When I was really little I had a fluffy dog like that.  But, dogs sadly don't live forever, and she left this world shortly after I turned eleven.  I'm sort of glad that I'm at camp for the summer, since I don't really want to live on the reservation right now.  We're living there until we get things sorted out.  Ever since Nero happened, we've been trying to get our lives back. 

Right now, we're about two weeks away from the premiere on Dad's latest movie.  With that, and the money he'll get from the sequel, we should be able to get a house just like our old one.  It's right on the beach, too.  And I should have enough money to go into acting too.  It's always been my dream.  Stealing that BMW, and getting that blot on my record, that makes getting a job or college hard, even impossible. 

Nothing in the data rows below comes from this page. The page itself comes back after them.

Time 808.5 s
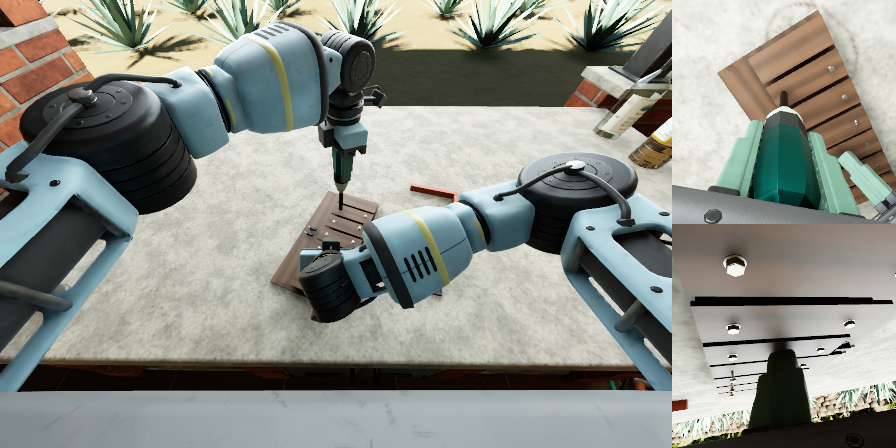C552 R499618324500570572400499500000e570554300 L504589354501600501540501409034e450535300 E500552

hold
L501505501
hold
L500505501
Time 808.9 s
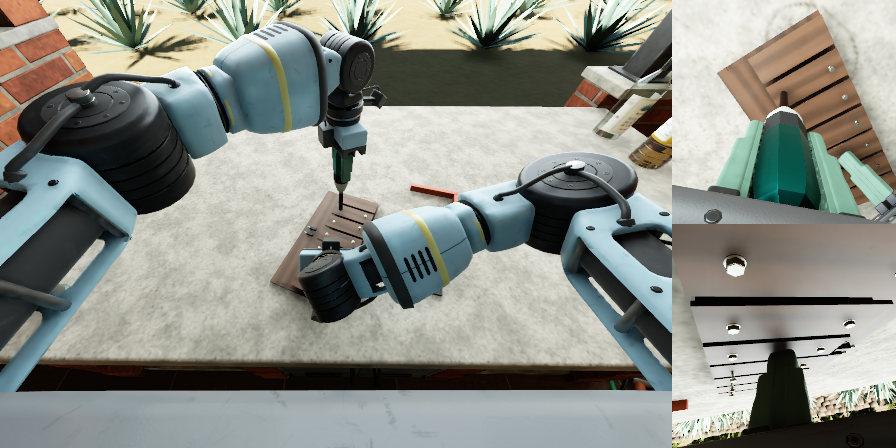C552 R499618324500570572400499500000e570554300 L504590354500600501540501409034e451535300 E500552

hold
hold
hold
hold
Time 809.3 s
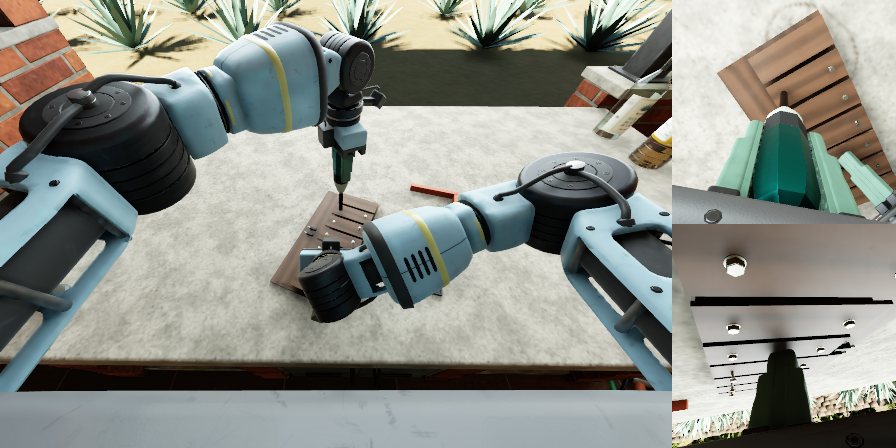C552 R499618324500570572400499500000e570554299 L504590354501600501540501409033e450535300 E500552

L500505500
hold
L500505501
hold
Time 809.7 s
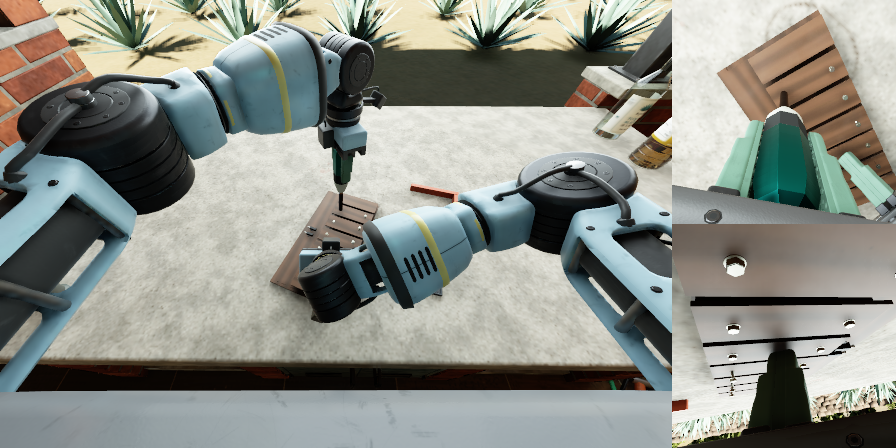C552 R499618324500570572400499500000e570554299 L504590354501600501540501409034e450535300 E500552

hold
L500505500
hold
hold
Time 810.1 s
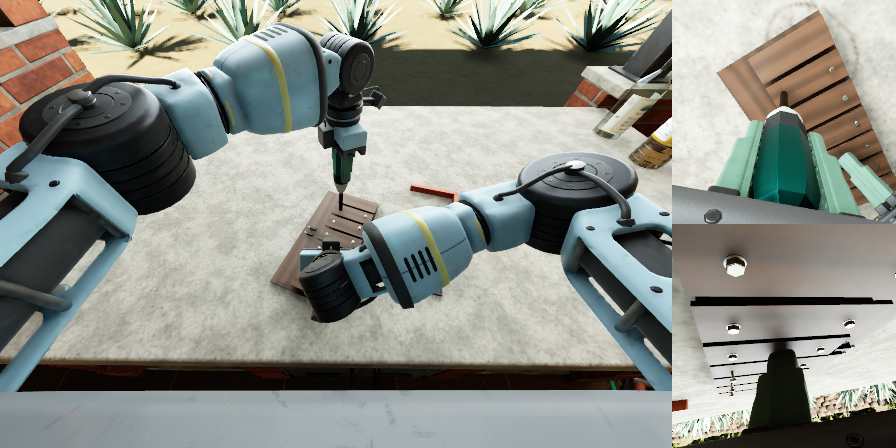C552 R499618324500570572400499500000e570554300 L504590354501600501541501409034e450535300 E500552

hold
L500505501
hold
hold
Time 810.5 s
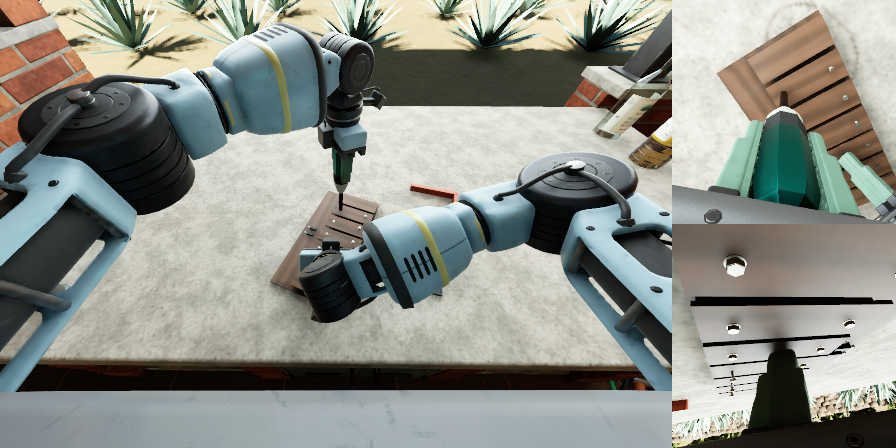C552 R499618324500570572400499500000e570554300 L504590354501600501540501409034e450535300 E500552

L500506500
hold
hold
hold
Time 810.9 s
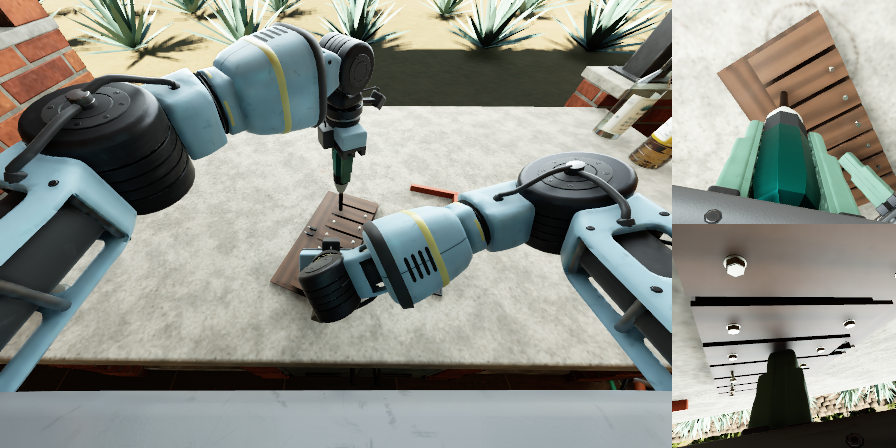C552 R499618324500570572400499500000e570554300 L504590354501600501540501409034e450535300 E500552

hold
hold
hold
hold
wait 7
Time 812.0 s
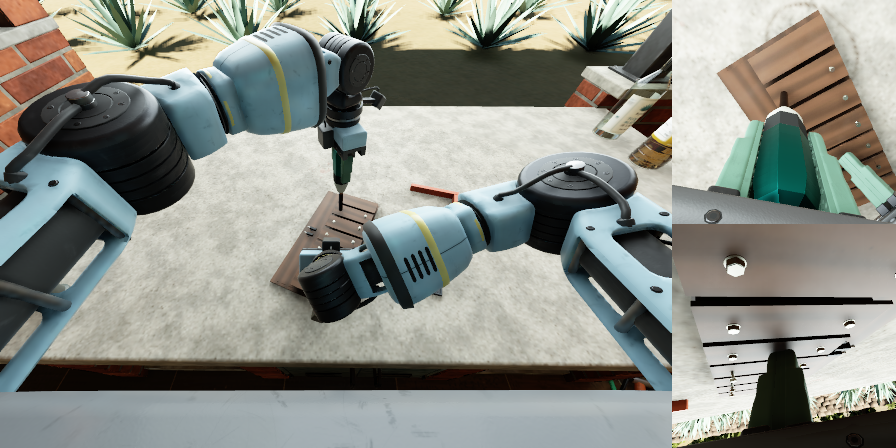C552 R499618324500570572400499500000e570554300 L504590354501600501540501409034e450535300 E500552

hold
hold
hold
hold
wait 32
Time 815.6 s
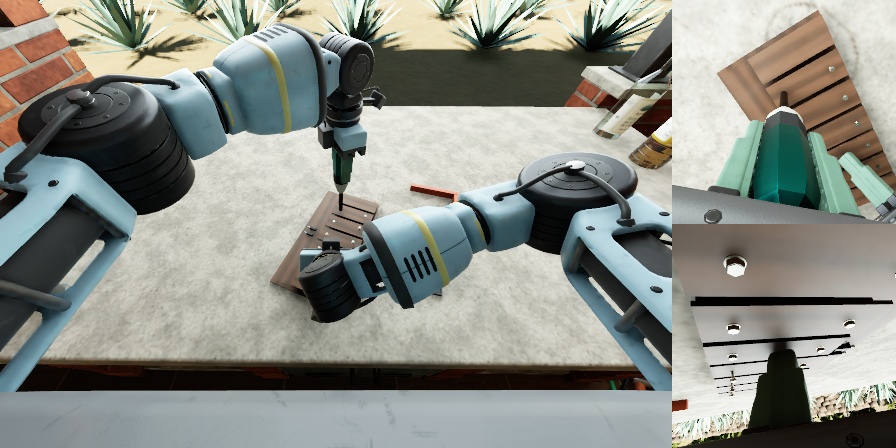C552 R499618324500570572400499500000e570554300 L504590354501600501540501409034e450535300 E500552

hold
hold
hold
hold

Kids, don't do crime!  Hopefully Hollywood will take me in, and I'll be an awesome superhero!  That would be cool!  I don't feel forced to go into it or anything, but all my years of being the child of a famous person has taught me how to handle fame the right way.  I think I'm ready.  Anyways, I got so lost in my own thoughts that I barely hear Nico say,

"Jason! Truth or dare!"  "Uhh, dare I guess!", my very stupid best friend replies.  He was so caught up in it that he answered Dare to Nico!  Nico has the WORST dares!  Ever!  We played on the Argo 2 once, when we were going to Epirus, and poor Frank stunk like pegasus manure for weeks afterward.  I see an evil glint in his eyes.  This cannot be good.

"I dare you to let us blindfold you and have everyone feed you whatever they want, one by one.  Mixtures are allowed.", Nico says after conspiring with Leo.  Leo adds, "I brought two blenders, one for smoothies, and one for disgusting combinations.  I also have disgusting food I stole from the kitchen and the Hermes cabin.  Have at it!" 

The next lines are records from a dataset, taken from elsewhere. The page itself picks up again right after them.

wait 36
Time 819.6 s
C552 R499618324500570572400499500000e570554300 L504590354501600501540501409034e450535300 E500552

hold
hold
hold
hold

I grab Percy's panda themed eye mask (really, panda themed?!) and pull it over Jason's eyes.  "Can you see?", I asked.  "Nope!", he replies. 
I go first, grabbing a spoonful of pickle juice, and mixing it with grape jelly.  Thalia hates grape jelly, and I'm contemplating involving it in any dares against her. 

But I have a target this round.  Annabeth.  My plan is so dastardly, that even Rachel won't have seen it coming.  Rachel's dares are evil, by the way.  We played with her once before the storm, with Will, Nico, Lou Ellen, Jason, and Cecil.   It was fun, but Rachel proved that she and Lou Ellen are formidable foes when it comes to awful dares. 

"Jason, open your mouth.", I say to him.  He does, and I feed him my concoction. "Ugh, is that pickle juice!", he says.  "Yep!", I say, feeling proud of myself.  Calypso gives him raw onions and cookie dough.  Hazel gives him a green apple. 

Annabeth gives him grape soda and puréed pickles and onions, all mixed together.  He gagged at that one.  Percy mixes Annabeth's leftover concoction with saltwater, and feeds him that.  Typical Percy.  Kayla and Austin pool their ideas together, mixing dark chocolate, chives, and asparagus.  Their least favorite things, apparently. 

Jason didn't even flinch at that one.  He likes dark chocolate.  Will says, "I'm sorry guys, but I don't have the heart to be so mean.", and gives Jason ice cream.  Bless his heart.  Rachel mixes hot dog water, chopped chili peppers, and mustard with orange soda.  It smelled disgusting, and probably tasted worse, since poor Jason almost threw up.  I feel bad.